One of the ADA's key roles in the collaboration is helping to connect Entelos' programmers and engineers with people in the healthcare and research community who understand the workings of diabetes. In fact, the ADA provides Entelos with it scientific advisory committee for diabetes.
 
The relationship benefits the ADA financially because the association gets a percentage of fees for proprietary use of PhysioLab for diabetes applications. The ADA has already used funds generated from the type 2 diabetes collaboration to help fund the type 1 diabetes collaboration, according to Scott Campbell, ADA's national vice president for research programs.
 
"The primary reason we are involved in this, though, is that we want to help streamline the identification and validation process so that therapies for people with diabetes can be made better and can come to market more quickly," he says.
 
Gishizky has been pleased with the process of working with the ADA and says he looks forward to the rest of the collaborative work—and work his company may do in the future with the association and with other entities.
 
"What's special about what we do [with PhysioLab] is that we bring the engineers and life scientists together," he says. "That allows the design engineers to talk right to the scientists and find out what about biological problems are unique. That is then translated into our mathematical models."
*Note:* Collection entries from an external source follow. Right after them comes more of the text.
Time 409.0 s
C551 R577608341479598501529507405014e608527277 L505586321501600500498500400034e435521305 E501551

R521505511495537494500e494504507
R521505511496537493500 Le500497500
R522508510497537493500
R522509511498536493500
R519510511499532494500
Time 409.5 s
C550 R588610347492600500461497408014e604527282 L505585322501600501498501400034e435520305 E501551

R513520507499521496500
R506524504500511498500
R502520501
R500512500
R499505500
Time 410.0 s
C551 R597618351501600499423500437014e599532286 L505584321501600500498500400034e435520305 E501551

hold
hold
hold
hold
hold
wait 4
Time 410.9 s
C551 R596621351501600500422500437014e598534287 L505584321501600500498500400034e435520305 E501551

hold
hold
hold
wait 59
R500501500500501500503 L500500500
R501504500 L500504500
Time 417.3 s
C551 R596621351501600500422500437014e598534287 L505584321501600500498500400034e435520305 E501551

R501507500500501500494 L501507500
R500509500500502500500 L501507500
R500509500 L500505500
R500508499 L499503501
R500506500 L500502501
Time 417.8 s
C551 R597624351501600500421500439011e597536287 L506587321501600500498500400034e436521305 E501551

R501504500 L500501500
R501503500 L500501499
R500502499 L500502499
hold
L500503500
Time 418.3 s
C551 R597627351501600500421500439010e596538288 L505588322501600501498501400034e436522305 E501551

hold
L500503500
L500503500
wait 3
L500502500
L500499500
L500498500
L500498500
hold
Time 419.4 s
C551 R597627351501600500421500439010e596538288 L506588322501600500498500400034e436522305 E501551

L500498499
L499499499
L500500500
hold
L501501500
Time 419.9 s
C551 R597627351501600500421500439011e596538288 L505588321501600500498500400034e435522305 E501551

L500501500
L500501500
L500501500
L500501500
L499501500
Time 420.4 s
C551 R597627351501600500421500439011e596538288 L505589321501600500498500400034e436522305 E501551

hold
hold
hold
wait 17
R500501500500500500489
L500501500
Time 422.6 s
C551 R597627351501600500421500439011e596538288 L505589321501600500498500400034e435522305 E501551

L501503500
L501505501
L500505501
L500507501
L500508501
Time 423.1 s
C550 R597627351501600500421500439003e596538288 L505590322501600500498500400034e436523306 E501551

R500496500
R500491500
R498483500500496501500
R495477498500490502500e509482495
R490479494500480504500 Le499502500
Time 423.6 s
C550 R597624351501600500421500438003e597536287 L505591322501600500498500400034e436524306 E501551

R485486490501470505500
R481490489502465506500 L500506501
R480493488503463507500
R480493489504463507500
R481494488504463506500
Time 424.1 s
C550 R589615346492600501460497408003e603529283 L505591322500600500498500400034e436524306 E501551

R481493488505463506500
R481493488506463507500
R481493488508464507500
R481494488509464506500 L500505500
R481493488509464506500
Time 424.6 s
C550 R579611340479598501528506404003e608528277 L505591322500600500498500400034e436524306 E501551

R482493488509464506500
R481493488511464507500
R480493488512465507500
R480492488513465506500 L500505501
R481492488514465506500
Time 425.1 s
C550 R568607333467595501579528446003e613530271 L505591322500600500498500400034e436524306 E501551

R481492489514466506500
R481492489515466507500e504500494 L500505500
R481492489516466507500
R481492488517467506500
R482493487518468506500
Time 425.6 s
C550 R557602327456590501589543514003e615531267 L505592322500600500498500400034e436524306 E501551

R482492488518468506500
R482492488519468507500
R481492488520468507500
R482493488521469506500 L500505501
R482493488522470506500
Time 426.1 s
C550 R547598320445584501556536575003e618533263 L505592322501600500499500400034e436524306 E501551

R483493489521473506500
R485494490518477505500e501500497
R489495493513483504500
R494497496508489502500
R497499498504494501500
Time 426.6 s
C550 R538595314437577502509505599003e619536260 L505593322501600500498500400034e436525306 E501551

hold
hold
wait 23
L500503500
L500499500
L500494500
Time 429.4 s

Campbell says that the original type 2 diabetes project with Entelos was highly oriented toward pharmaceutical issues. Although the type 1 diabetes effort has pharmaceutical applications as well, he says that ADA plans a greater push this time to use the PhysioLab models to help advance diabetes research overall. To that end, funds generated from licensing of the PhysioLab diabetes models may be used to help fund general researchers in the area of diabetes, particularly in terms of helping them access technology like PhysioLab.